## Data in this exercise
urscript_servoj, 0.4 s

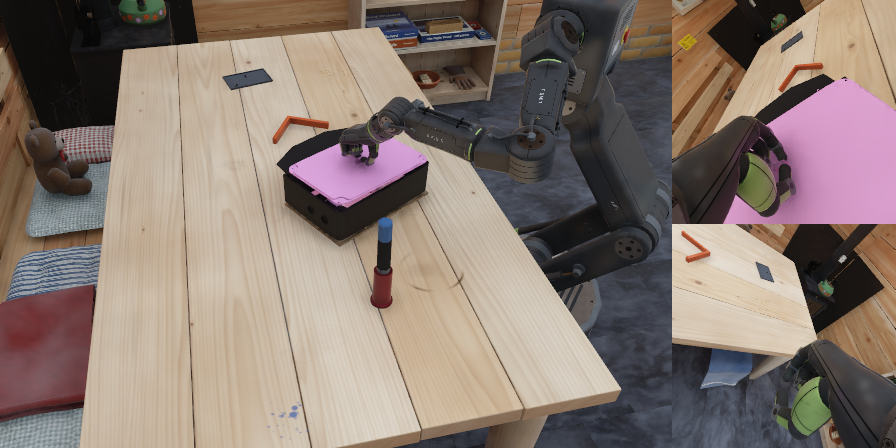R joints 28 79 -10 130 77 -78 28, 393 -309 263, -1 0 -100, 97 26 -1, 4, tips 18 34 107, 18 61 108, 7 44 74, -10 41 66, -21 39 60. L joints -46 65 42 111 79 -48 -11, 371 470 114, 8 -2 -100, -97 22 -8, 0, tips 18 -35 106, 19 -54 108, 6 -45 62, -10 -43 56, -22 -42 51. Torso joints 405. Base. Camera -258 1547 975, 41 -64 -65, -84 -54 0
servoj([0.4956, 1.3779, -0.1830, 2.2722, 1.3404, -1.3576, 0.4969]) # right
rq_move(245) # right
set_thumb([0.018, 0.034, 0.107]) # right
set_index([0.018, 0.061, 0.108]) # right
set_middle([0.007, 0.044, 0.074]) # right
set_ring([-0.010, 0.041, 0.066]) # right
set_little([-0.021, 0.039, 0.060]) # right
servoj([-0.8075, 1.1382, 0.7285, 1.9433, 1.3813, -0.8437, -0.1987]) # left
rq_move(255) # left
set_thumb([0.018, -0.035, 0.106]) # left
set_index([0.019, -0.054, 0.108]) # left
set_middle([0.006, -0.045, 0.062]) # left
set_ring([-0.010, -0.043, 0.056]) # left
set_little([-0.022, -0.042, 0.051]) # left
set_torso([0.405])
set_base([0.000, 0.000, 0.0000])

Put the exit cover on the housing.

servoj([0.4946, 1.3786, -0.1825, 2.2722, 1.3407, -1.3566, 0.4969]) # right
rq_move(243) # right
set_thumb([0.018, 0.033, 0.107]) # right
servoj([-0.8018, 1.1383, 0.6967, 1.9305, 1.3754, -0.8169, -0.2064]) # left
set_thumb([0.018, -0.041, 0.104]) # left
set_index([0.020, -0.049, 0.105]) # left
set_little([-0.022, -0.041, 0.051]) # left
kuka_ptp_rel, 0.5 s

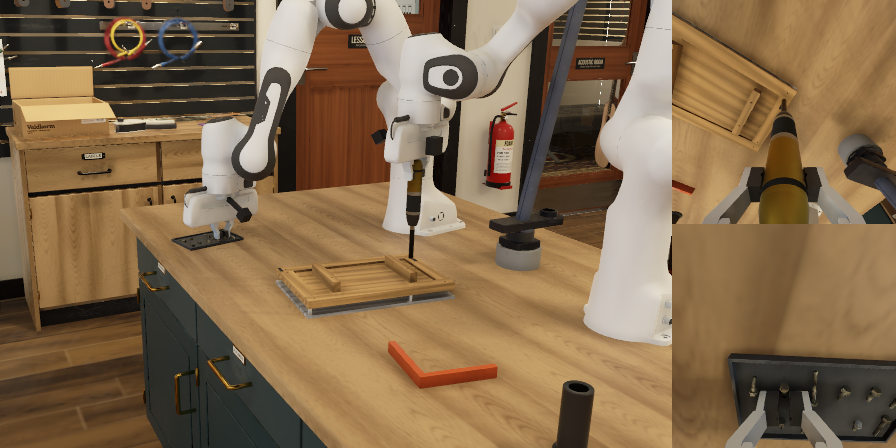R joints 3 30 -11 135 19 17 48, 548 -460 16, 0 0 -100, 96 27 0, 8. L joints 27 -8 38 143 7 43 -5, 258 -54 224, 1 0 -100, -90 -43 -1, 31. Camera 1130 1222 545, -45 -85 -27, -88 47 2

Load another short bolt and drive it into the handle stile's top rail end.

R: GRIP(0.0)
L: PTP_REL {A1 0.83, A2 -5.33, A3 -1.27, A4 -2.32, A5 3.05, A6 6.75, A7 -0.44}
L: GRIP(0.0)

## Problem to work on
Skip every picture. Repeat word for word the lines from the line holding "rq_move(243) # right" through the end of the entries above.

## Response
rq_move(243) # right
set_thumb([0.018, 0.033, 0.107]) # right
servoj([-0.8018, 1.1383, 0.6967, 1.9305, 1.3754, -0.8169, -0.2064]) # left
set_thumb([0.018, -0.041, 0.104]) # left
set_index([0.020, -0.049, 0.105]) # left
set_little([-0.022, -0.041, 0.051]) # left
kuka_ptp_rel, 0.5 s

R joints 3 30 -11 135 19 17 48, 548 -460 16, 0 0 -100, 96 27 0, 8. L joints 27 -8 38 143 7 43 -5, 258 -54 224, 1 0 -100, -90 -43 -1, 31. Camera 1130 1222 545, -45 -85 -27, -88 47 2

Load another short bolt and drive it into the handle stile's top rail end.

R: GRIP(0.0)
L: PTP_REL {A1 0.83, A2 -5.33, A3 -1.27, A4 -2.32, A5 3.05, A6 6.75, A7 -0.44}
L: GRIP(0.0)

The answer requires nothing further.